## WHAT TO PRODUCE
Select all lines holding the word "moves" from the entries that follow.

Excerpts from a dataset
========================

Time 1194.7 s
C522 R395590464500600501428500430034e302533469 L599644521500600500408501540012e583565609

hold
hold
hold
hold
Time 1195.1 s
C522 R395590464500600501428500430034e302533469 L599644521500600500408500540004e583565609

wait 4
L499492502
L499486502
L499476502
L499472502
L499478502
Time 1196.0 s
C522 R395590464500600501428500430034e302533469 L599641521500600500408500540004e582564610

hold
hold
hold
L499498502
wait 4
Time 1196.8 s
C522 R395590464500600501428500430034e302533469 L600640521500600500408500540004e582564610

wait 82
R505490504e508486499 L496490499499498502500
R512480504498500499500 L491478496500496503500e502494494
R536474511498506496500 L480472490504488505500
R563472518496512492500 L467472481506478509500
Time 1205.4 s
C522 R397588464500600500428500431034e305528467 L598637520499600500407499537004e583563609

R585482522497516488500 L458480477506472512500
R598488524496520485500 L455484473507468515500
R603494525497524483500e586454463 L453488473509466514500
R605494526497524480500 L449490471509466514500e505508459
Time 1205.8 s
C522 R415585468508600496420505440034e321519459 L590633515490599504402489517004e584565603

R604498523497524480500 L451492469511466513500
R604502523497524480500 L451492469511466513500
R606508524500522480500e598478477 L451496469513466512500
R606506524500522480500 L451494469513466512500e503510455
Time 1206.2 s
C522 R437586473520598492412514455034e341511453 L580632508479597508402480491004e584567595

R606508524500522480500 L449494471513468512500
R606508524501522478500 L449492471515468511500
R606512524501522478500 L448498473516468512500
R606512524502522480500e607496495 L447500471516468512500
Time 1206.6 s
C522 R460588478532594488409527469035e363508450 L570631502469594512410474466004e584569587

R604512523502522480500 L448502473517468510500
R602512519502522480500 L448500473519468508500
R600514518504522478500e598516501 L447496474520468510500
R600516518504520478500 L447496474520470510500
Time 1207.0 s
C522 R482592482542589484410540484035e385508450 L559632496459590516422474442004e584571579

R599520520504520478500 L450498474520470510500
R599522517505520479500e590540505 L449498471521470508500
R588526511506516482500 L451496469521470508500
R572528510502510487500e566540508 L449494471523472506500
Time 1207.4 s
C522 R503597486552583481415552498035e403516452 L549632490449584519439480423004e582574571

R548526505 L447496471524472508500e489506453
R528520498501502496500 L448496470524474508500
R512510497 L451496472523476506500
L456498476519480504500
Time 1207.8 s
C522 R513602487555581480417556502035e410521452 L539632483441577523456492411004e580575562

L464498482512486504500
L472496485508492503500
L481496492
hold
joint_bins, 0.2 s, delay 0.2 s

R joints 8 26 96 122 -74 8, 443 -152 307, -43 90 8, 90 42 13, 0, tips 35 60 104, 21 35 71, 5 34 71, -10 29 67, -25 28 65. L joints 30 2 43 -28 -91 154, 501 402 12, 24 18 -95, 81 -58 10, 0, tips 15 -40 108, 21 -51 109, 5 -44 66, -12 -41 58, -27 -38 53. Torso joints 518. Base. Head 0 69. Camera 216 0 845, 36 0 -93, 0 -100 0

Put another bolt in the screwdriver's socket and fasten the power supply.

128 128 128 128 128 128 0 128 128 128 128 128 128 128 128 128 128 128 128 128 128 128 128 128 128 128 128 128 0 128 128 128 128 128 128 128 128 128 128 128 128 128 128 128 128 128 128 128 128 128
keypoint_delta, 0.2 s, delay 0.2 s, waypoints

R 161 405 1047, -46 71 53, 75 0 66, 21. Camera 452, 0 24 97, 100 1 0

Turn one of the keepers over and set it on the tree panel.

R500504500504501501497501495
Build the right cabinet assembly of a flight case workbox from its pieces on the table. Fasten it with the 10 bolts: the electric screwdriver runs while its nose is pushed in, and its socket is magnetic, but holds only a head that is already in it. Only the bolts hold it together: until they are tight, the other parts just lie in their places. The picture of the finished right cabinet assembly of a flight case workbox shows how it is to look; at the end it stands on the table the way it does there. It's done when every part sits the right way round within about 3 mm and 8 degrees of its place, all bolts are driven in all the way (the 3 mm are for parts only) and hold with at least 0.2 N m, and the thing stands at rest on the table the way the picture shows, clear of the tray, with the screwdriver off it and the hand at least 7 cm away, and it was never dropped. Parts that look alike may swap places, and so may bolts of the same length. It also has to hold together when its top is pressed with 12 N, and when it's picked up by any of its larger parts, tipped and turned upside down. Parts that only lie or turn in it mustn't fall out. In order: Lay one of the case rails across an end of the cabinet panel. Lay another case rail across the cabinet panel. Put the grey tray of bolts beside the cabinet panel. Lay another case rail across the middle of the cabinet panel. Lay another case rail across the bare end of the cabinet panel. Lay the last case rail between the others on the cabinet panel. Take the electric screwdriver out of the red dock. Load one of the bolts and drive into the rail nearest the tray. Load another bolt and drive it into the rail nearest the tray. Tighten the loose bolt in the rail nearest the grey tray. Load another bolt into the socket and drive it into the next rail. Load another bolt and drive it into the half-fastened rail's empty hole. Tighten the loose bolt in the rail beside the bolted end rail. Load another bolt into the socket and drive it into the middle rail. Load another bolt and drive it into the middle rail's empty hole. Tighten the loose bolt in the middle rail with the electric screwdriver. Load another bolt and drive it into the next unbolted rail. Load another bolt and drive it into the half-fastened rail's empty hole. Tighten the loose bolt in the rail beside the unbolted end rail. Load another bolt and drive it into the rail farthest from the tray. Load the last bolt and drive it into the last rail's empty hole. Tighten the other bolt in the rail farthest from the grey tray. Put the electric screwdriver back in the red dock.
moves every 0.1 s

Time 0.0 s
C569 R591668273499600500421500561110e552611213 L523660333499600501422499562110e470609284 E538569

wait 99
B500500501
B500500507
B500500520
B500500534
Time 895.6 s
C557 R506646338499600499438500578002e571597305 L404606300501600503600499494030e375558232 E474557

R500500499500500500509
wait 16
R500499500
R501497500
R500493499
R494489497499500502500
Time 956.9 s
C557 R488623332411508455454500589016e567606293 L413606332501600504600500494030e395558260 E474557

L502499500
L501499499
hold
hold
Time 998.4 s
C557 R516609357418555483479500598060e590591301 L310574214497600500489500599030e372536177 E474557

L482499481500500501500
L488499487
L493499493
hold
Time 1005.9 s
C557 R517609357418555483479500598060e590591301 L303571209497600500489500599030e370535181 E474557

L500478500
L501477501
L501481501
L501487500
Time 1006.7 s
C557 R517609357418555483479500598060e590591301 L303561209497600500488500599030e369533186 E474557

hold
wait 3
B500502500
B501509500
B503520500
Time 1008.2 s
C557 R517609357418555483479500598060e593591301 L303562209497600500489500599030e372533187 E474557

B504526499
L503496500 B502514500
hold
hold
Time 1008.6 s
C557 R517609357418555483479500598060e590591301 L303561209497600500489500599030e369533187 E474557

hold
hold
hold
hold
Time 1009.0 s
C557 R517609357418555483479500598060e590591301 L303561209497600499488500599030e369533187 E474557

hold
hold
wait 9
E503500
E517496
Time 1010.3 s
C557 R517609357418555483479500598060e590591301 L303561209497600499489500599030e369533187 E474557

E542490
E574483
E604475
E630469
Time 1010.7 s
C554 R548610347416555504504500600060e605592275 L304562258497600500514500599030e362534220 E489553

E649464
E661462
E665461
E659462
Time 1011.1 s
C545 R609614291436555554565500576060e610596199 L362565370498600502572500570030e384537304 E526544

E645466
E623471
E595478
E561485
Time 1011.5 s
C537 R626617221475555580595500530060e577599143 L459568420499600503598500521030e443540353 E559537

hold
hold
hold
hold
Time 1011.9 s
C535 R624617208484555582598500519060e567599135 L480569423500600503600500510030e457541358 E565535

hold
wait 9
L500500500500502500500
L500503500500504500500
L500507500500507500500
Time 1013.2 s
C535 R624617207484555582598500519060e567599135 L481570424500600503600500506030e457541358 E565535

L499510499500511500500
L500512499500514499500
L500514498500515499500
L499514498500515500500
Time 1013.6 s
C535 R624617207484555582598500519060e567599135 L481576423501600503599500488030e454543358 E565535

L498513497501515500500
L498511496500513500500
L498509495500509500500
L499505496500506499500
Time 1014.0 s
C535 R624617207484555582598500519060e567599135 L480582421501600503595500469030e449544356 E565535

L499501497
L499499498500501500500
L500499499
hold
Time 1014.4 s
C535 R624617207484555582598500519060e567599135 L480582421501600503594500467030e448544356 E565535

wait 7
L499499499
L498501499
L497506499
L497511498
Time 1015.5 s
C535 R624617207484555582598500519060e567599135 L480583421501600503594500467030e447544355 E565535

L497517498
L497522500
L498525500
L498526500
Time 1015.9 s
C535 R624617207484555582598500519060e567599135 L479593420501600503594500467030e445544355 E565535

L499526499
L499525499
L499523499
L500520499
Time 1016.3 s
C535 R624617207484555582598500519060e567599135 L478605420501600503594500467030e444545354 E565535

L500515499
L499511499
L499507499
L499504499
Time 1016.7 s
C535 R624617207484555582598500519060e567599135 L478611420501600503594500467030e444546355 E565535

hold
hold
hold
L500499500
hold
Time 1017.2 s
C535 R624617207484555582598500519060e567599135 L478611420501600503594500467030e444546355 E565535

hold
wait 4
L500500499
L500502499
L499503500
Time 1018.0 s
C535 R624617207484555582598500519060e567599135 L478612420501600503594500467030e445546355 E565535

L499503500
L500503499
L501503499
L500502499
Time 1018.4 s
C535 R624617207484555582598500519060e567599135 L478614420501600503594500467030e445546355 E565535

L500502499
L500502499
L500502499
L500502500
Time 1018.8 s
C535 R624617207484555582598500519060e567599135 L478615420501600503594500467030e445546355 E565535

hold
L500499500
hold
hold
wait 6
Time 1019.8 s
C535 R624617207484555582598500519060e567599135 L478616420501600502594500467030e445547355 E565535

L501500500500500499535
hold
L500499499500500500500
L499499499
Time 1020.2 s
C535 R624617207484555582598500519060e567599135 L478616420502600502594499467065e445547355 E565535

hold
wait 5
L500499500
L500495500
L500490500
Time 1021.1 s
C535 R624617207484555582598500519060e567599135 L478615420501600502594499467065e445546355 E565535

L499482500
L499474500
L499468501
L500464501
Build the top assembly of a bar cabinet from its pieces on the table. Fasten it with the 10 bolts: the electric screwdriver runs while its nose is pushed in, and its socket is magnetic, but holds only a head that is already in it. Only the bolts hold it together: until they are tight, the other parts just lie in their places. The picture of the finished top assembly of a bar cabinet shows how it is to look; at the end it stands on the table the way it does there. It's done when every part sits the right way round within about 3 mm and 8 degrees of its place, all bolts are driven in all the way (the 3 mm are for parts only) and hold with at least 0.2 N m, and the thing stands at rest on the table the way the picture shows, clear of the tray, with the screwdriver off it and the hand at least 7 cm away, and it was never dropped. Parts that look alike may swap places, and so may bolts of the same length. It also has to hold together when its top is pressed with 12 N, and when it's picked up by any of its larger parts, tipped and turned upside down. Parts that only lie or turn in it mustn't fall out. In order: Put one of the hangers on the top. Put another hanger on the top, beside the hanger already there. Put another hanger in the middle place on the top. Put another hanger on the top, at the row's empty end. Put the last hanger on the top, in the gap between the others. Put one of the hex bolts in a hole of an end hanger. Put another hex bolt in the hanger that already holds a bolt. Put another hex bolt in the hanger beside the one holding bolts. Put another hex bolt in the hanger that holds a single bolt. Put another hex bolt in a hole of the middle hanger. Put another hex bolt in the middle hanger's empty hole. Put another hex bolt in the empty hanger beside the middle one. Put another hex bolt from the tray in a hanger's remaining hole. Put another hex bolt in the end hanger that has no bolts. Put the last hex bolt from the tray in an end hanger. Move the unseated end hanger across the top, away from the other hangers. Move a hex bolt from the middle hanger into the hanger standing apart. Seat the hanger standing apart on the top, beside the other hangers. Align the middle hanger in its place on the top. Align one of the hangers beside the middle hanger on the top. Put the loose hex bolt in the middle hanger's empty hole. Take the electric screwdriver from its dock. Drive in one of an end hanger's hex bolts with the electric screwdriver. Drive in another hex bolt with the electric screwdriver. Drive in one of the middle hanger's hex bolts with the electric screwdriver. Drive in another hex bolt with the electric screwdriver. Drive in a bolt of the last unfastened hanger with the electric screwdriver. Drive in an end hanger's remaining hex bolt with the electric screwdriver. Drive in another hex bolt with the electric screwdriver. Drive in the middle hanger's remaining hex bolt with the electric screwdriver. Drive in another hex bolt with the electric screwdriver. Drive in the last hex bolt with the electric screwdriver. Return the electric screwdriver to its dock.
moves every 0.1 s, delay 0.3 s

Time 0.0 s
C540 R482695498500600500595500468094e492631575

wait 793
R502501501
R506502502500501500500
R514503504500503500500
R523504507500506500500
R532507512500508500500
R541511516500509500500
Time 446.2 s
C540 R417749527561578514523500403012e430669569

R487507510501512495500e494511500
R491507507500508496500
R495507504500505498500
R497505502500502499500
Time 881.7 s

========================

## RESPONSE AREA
moves every 0.1 s
moves every 0.1 s, delay 0.3 s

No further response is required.